A 5.6% yield with room to grow
Sean O'Reilly (ONEOK, Inc.): Perfect dividend stocks offer a high-yield, safety, and the potential for growth. For the reasons I'm about to convey, ONEOK is an ideal candidate for investors in search of yield (above, say, 3%).
ONEOK, Inc. is the general partner and owner of ONEOK Partners. The limited partnership through which the company operates is a midstream natural gas company. To the layman, this means it gathers, transports, processes, and in some cases markets, natural gas. Based in Oklahoma, ONEOK has a substantial presence in some of the hottest natural-gas producing regions in the country. Namely, the Williston (think North Dakota) and Delaware (a sub-basin within the Permian of West Texas) Basins.
Recent results have been respectable. Third quarter revenue was up 23% year over year. Alas, thanks to expenses associated with the company's expansionary initiatives and Hurricane Harvey, costs were up and profits flat. Investors should look past the present.
Rates for the company's natural gas pipelines continue to rise (One can own all the natural gas in the world, but if you can't get it to market, you're out of luck. In the 3rd quarter, ONEOK's gathering and processing division charged an average fee of 86 cents per MMBtu of gas, up from 76 cents last year.) This is a direct result of the company's midstream assets in prime natural-gas production areas.
And finally, we come to its dividend: currently a juicy 5.6%. All the better, OKE chalked up a 1.29 dividend coverage ratio in Q3 -- the payout is secure. For investors in search of yields north of 3%, ONEOK is a must-consider.

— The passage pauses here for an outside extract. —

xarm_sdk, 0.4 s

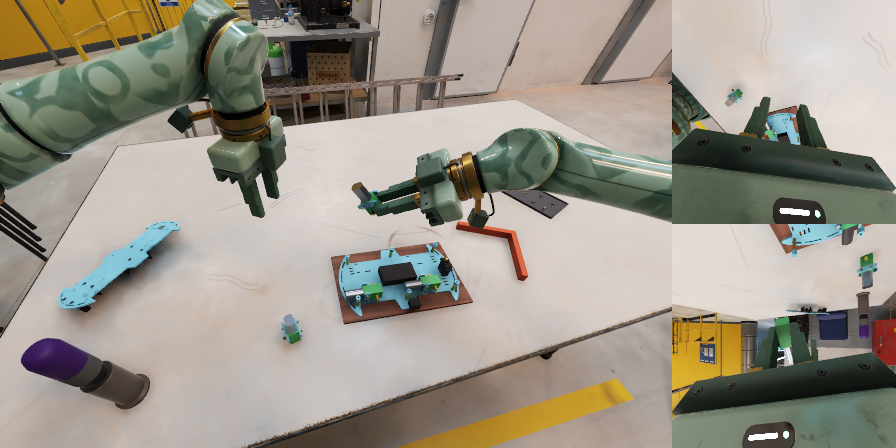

A 5.2% yielding contrarian play
Reuben Gregg Brewer (Tanger Factory Outlet Centers Inc.): Matt Frankel noted how important experiences are to millennials, which is a solid backdrop for his stock highlight. But don't lose sight of the forest for the trees, as I believe most investors have with regard to the "retail apocalypse" that's being driven by changing shopping habits, notably within the millennial ranks.
Truth is, I'd be hesitant to jump into a retailer during this retail shakeout, but what about one of the leading companies in the mall space? That's where real estate investment trust (REIT) Tanger Factory Outlet Centers and its 5.2% yield comes in.
I just bought this stock myself because it has an incredible record of success behind it, including 24 consecutive years of annual increases. But there's more to it than that, the REIT has an investment grade rated balance sheet, a long history of high occupancy levels (even during recessions), and its funds from operations payout ratio was roughly 55% in 2016. It has ample room to muddle through the current retail shakeout.
Tanger is a top name in the factory outlet arena, known for building and operating industry leading properties. Although it doesn't have any new malls in the works, sticking with its current roster of 44, it just completed one in late 2017 and expanded another. Thus, 2018 should see improved results even if management hunkers down to further assess the market. I'm certain it will adjust as needed and reward me well for owning it. The yield, by the way, hasn't been this high since the last recession, suggesting now could be a good time to jump in.